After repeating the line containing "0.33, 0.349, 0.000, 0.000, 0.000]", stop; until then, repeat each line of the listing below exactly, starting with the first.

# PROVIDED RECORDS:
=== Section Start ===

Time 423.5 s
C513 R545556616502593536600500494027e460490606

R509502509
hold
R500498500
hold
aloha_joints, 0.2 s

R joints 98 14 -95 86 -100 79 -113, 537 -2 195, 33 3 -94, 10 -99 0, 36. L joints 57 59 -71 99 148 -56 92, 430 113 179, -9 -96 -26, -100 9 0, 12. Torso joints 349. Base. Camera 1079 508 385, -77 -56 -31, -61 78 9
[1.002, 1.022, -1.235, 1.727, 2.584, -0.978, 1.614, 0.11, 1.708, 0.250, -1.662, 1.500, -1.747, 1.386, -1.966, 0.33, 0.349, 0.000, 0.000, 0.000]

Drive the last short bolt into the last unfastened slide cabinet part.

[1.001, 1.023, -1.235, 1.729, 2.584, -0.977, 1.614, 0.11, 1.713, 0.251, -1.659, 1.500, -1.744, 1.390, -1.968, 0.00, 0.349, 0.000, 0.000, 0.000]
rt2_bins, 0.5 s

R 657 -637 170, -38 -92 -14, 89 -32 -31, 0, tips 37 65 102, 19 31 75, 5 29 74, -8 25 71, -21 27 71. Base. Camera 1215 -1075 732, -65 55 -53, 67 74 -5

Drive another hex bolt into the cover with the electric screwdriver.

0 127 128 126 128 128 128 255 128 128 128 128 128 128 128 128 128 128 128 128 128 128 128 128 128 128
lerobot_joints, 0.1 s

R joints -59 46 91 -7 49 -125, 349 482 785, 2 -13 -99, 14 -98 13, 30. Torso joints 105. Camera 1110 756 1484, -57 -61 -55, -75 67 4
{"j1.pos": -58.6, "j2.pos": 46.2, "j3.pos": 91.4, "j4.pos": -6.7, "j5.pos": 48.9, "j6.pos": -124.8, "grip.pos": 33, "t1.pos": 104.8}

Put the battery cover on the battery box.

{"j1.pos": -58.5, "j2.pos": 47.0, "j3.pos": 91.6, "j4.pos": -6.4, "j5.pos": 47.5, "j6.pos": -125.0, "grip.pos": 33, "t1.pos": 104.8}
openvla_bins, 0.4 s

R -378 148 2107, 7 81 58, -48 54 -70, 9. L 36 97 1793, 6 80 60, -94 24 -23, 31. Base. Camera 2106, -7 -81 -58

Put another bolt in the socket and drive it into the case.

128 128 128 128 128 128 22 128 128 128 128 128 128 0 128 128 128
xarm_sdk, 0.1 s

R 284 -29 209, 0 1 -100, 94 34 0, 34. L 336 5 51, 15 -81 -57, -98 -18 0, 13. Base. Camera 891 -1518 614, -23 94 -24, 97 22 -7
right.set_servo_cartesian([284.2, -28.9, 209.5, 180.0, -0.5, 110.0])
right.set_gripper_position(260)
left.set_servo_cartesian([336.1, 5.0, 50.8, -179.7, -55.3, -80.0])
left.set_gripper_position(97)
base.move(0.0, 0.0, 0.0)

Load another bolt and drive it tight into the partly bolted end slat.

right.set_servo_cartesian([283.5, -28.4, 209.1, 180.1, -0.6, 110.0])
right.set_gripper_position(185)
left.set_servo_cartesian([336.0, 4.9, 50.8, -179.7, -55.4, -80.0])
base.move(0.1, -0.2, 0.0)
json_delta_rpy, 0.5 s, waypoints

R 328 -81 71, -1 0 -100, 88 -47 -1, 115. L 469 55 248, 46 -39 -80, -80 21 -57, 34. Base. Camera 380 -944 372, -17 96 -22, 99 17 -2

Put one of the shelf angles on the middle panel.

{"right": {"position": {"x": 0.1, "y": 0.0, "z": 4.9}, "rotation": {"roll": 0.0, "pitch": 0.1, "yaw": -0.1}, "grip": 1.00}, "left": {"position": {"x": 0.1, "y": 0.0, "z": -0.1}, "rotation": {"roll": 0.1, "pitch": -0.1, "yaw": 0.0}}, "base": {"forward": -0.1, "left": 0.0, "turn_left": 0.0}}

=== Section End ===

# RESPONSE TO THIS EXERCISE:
Time 423.5 s
C513 R545556616502593536600500494027e460490606

R509502509
hold
R500498500
hold
aloha_joints, 0.2 s

R joints 98 14 -95 86 -100 79 -113, 537 -2 195, 33 3 -94, 10 -99 0, 36. L joints 57 59 -71 99 148 -56 92, 430 113 179, -9 -96 -26, -100 9 0, 12. Torso joints 349. Base. Camera 1079 508 385, -77 -56 -31, -61 78 9
[1.002, 1.022, -1.235, 1.727, 2.584, -0.978, 1.614, 0.11, 1.708, 0.250, -1.662, 1.500, -1.747, 1.386, -1.966, 0.33, 0.349, 0.000, 0.000, 0.000]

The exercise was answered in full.